2.5.3. Antifungal Screening

Potato dextrose agar (PDA) media was used for the antifungal studies. The following ingredients were used to prepare the media: potatoes (sliced washed unpeeled) 200 g, dextrose 20 g, and agar 20 g in 1000 mL distilled water. The pure cultures C. albicans, C. oxysporum, and A. niger were inoculated on PDA slants. These slants were incubated at 32°C for 7 days. To these 7-day-old slants of fungal strains, 10 mL of 0.1% tween-80 solution was added, and the culture were scraped with sterile inoculating loop to get uniform spore suspension. The agar plates were prepared by using the above potato dextrose agar media and wells were dug with the help of 6 mm sterile metallic cork borer. Each plate was inoculated with 7-day-old spore suspension of each fungal culture (100 μL) using a micropipette and spreaded uniformly using bent glass rod on each plate. Then each well was incorporated with the test compound solution of different concentrations. The drug fluconazole is used as standard. All the inoculated plates were incubated at 32°C for about 48 h. Soon after the completion of incubation period the diameter of the inhibition zone generated by each test compound against fungal growth was measured using antibiogram zone measuring scale.
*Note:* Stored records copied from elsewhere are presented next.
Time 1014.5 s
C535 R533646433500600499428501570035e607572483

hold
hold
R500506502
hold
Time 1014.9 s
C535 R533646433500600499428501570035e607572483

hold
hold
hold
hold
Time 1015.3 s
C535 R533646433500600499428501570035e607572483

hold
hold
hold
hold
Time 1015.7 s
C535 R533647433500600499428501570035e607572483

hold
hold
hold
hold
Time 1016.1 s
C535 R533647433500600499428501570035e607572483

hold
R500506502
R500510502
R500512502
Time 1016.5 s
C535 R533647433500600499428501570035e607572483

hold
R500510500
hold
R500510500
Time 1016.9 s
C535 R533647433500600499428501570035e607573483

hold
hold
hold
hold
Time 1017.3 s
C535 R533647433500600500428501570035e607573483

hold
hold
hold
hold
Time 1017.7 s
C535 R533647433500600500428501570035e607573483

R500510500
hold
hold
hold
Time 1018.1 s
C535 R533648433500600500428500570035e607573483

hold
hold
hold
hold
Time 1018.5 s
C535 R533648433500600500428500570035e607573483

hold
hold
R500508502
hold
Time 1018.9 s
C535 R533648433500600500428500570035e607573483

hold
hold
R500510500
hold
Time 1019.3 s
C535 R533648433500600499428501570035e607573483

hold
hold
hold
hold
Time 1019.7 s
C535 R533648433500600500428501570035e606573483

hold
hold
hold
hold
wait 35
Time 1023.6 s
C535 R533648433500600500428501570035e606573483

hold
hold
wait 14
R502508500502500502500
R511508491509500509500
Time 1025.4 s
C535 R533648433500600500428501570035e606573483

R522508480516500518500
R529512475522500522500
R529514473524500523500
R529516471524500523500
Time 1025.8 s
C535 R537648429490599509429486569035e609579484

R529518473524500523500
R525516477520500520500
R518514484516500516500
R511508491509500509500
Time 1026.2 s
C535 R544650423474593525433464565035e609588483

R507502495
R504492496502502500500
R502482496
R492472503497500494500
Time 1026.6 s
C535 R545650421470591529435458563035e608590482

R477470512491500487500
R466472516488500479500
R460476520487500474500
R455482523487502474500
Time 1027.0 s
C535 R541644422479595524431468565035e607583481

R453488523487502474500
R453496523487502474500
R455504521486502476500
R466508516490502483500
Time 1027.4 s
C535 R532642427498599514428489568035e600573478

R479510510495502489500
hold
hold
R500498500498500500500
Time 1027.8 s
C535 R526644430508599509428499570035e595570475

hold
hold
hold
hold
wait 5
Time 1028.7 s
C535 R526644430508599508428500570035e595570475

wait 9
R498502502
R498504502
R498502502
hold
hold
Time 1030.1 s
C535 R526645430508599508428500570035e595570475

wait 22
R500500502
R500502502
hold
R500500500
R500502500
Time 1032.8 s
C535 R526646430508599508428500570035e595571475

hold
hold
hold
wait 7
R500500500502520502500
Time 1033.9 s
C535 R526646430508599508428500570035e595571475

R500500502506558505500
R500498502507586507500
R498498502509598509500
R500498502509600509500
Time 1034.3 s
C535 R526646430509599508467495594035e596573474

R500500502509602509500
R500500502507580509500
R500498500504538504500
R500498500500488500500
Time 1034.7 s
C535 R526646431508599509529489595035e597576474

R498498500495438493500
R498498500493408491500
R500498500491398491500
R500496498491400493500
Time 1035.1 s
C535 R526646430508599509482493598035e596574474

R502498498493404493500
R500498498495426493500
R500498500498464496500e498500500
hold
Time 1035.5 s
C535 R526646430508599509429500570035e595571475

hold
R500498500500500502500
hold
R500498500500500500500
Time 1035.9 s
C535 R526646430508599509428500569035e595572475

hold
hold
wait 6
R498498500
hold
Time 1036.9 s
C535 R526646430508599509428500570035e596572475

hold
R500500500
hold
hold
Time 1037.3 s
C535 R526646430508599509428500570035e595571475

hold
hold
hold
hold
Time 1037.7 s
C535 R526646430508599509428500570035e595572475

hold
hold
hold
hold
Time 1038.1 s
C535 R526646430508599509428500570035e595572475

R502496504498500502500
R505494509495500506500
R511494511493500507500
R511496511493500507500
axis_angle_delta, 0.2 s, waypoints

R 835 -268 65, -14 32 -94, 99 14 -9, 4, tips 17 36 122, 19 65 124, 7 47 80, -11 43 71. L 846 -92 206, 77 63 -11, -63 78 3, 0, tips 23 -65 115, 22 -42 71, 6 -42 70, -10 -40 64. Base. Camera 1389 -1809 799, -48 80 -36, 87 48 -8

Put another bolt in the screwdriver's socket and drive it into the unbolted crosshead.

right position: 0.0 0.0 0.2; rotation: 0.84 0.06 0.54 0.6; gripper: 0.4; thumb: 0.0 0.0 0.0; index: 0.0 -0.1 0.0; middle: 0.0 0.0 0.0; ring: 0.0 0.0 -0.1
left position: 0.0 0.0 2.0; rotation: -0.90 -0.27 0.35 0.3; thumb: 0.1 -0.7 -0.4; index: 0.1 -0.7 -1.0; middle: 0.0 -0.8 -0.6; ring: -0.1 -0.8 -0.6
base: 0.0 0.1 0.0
2.5.4. DNA Cleavage Experiment

The extent to which the newly synthesized ligands and their metal complexes could function as DNA cleavage agents was examined using E. coli DNA as a target. The electrophoresis method was employed to study the efficiency of cleavage by the synthesized compounds. Nutrient broth media was used (Peptone 10 g, NaCl 10 g and yeast extract 5 gL−1) for culturing E. coli. The electrophoresis of the test compounds was done according to the literature method [33].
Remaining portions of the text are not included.